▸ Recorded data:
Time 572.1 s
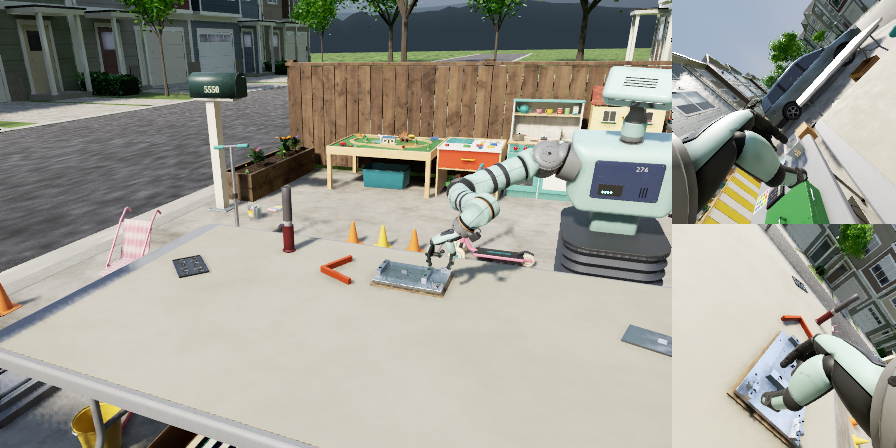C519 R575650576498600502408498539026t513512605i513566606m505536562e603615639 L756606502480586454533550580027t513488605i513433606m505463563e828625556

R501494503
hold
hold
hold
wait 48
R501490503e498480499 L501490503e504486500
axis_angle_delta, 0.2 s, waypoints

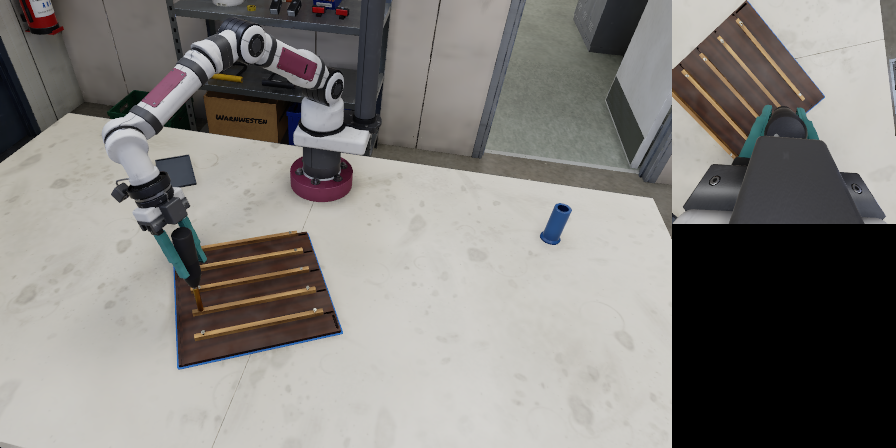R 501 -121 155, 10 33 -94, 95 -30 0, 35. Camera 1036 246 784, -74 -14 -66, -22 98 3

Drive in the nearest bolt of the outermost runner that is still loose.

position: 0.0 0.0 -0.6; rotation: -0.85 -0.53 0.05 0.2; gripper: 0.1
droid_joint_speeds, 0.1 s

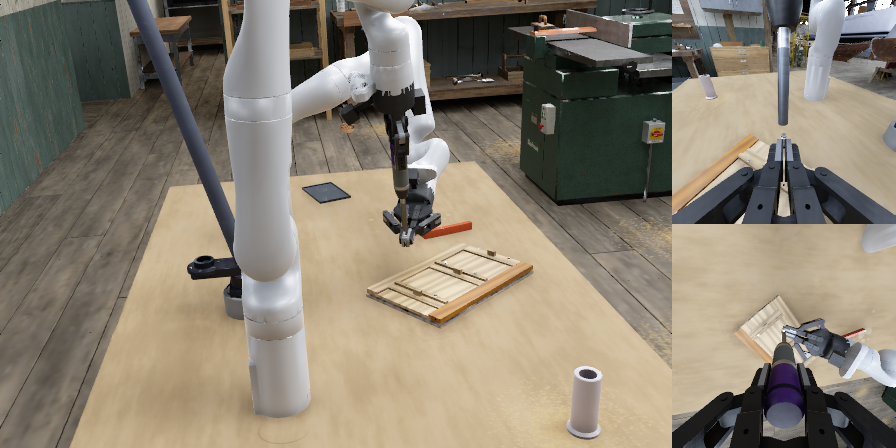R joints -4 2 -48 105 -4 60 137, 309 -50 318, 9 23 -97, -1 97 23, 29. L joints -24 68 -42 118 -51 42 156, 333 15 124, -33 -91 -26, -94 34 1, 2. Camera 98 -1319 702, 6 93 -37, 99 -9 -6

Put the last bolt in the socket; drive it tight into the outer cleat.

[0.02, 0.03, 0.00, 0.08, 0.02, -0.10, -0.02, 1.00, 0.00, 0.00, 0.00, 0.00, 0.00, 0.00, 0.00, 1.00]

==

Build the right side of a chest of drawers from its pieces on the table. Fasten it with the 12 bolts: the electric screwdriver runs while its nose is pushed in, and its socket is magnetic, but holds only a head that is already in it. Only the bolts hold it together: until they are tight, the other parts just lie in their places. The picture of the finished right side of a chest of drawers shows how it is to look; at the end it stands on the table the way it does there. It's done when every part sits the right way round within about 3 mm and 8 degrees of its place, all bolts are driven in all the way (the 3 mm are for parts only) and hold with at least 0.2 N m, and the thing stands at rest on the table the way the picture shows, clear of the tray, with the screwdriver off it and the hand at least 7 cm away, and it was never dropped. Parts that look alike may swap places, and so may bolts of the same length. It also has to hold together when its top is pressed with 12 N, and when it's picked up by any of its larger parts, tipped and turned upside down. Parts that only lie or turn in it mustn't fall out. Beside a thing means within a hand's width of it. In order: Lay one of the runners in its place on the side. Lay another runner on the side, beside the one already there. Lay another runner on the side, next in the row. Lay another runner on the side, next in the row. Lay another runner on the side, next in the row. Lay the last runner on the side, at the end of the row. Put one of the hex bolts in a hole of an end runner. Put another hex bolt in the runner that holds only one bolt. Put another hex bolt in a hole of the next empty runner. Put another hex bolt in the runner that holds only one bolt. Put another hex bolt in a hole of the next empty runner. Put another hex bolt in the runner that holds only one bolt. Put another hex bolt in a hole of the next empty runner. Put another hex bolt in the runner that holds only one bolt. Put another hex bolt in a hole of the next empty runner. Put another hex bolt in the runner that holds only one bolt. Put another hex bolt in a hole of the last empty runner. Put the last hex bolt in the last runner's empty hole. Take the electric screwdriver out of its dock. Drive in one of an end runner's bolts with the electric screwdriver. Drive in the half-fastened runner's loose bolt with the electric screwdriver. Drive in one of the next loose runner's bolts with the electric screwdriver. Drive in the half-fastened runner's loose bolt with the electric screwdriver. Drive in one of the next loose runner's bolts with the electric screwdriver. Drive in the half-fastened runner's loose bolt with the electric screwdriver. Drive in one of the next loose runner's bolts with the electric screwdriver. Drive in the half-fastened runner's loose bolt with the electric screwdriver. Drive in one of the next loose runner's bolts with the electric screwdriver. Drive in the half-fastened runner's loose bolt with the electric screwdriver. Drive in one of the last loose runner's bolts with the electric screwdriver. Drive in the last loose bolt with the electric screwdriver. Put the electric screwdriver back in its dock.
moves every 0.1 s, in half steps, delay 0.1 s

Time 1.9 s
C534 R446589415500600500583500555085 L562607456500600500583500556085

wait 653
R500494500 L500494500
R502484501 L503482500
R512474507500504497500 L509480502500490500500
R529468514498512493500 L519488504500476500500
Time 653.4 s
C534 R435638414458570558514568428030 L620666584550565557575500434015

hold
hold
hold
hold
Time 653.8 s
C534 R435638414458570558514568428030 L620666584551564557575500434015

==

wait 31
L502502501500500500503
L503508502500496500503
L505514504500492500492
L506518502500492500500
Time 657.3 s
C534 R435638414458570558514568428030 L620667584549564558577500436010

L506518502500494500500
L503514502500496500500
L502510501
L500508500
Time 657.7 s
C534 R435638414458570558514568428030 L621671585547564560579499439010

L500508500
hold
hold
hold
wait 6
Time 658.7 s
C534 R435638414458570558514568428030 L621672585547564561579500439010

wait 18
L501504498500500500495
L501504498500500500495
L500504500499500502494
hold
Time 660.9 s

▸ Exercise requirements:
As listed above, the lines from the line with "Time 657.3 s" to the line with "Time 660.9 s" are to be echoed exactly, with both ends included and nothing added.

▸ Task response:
Time 657.3 s
C534 R435638414458570558514568428030 L620667584549564558577500436010

L506518502500494500500
L503514502500496500500
L502510501
L500508500
Time 657.7 s
C534 R435638414458570558514568428030 L621671585547564560579499439010

L500508500
hold
hold
hold
wait 6
Time 658.7 s
C534 R435638414458570558514568428030 L621672585547564561579500439010

wait 18
L501504498500500500495
L501504498500500500495
L500504500499500502494
hold
Time 660.9 s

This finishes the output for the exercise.